Covid-19 drives biggest drop in Ireland's greenhouse gas emissions since global financial crisis

The country’s emissions fell by almost 6% last year.

AN ENVIRONMENTAL ANALYSIS has found that Ireland’s greenhouse gas emissions fell by almost 6% last year, largely due to the impact of Covid-19 restrictions.

Estimates by the Environmental Protection Agency (EPA) and Sustainable Energy Authority of Ireland (SEAI) show that emissions reduced by 5.9% in 2020 compared to 2019 levels.

The reduction was due to significant changes in energy-related emissions, particularly in the transport and residential sectors, which the agencies have attributed to new living and work practices brought about by the Covid-19 pandemic.

The transport sector saw the biggest decrease, due to lengthy periods of restrictions on movement between and within counties.

Emissions from the sector in 2020 are estimated to have dropped by more than two metric tonnes of carbon dioxide equivalent compared to 2019, a fall of almost 17%.

Between December 2019 and November 2020, petrol consumption was estimated to be down by 27% and diesel consumption was estimated to be down by 15% compared with the previous year.

Jet fuel consumption, which is not counted as part of Ireland’s greenhouse gas emissions, was also around 80% below 2018-19 levels from when the restrictions began in March. 

In the energy sector, estimates by the agencies indicated a drop of 14% – or around 1.3 metric tonnes of carbon dioxide equivalent – compared to 2019.

Although pandemic measures played a part in this, the EPA and SEAI pointed to a fall in the amount of electricity produced using coal and peat and an increase in the use of renewables as factors behind the decrease.

However, while emissions across the commercial, public services and industry sectors are estimated to have fallen as a result of less economic activity last year, emissions from the residential sector rose by 9%, due to a greater number of people working from home.

The environmental agencies also attributed this increase to low prices for home heating fuel, particularly in the early part of the year, pointing to an 18% rise in kerosene sales compared to 2019.

Agriculture emissions are also expected to have risen slightly as a result of increased fuel and fertiliser use on farms.

The estimates are based on monthly indicator data, allowing for earlier estimation of emissions than the more comprehensive annual data used by the EPA to produce Ireland’s Greenhouse Gases Inventory.

The overall reduction in emissions is comparable to that seen following the global financial crisis in 2008, and is the biggest drop since Ireland exited the crisis in 2011.

However, the EPA and SEAI warned that the economic rebound from the Covid- 19 crisis could bring emissions back to previous levels unless additional action is taken.

These include moving away from fossil fuels for heating and transport, building lower-energy buildings and making ‘greener’ choices on an individual level – such as on travel and avoiding food waste. 

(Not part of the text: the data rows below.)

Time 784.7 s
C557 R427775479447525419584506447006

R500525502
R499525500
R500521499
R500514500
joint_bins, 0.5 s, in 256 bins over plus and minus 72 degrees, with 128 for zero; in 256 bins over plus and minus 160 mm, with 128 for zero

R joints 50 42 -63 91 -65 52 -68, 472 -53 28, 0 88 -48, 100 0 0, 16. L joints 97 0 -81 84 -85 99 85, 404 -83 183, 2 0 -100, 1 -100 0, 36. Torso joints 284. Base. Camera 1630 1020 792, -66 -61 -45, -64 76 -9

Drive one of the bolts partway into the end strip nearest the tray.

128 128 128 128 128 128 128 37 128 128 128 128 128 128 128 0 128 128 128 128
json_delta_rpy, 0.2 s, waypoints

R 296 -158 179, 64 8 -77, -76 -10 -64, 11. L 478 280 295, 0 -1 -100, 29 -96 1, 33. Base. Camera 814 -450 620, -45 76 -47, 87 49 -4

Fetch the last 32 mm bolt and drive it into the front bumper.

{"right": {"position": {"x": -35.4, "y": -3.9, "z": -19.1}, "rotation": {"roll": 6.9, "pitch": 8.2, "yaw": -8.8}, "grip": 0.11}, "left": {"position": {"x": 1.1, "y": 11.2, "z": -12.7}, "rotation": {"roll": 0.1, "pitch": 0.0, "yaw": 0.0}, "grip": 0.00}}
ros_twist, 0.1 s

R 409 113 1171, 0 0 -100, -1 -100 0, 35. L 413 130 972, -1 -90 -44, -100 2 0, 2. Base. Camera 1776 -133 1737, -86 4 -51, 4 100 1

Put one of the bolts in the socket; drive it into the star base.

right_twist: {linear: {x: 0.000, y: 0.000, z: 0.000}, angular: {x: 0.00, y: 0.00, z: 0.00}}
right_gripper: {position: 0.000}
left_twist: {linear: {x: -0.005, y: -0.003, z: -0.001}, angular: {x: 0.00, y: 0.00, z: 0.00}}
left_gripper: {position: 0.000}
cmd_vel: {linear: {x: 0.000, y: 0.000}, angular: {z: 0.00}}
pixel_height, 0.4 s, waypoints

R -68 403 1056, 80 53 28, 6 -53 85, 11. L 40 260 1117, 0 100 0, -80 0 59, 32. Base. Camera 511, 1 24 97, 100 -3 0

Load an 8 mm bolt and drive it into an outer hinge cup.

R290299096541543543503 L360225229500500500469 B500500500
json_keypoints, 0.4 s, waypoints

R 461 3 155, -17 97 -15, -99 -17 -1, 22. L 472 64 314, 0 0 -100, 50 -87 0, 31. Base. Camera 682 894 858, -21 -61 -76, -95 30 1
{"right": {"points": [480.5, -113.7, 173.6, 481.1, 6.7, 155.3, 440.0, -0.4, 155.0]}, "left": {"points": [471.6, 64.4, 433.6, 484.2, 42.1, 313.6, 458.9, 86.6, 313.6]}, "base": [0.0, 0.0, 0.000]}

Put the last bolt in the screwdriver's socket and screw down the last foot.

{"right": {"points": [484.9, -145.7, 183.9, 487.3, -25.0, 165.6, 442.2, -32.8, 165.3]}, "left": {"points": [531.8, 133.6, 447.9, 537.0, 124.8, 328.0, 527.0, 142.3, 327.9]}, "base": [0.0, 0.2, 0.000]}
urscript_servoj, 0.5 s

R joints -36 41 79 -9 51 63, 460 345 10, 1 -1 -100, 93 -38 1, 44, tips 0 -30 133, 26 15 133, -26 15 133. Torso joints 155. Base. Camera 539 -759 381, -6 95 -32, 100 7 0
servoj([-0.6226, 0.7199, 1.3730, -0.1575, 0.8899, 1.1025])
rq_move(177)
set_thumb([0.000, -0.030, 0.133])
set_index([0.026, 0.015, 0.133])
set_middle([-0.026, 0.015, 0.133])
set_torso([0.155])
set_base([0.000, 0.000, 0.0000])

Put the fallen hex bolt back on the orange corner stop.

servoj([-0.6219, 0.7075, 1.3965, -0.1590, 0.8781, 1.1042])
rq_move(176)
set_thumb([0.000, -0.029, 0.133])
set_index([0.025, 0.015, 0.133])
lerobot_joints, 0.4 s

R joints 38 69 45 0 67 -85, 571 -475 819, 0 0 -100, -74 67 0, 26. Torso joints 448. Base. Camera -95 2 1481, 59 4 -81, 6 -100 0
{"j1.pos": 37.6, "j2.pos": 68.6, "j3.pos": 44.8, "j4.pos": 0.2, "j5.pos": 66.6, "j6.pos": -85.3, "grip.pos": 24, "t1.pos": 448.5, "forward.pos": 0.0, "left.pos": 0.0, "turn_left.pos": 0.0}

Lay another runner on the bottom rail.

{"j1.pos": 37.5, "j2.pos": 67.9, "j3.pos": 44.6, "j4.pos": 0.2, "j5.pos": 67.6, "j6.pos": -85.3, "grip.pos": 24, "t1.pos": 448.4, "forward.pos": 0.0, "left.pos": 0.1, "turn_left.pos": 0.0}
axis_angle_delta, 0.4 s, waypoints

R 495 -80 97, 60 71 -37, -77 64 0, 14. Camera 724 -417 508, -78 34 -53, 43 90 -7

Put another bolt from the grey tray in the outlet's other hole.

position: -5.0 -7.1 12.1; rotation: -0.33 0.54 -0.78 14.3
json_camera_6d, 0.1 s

EPA Director General Laura Burke noted that Ireland’s economy was at a pivotal point and highlighted how the steps taken to recover from Covid-19 will shape the next decade.

“While these early estimates show a reduction in greenhouse gas emissions for 2020 as a result of Covid restrictions, this level of emission reductions, at a minimum, will be required annually,” she said.

“Ireland needs a green recovery to rebuild our economy, generate new jobs and respond to climate change.”

She added that last year’s emissions reductions must be used as a springboard to achieve substantial reductions every year to ensure future climate targets can be met.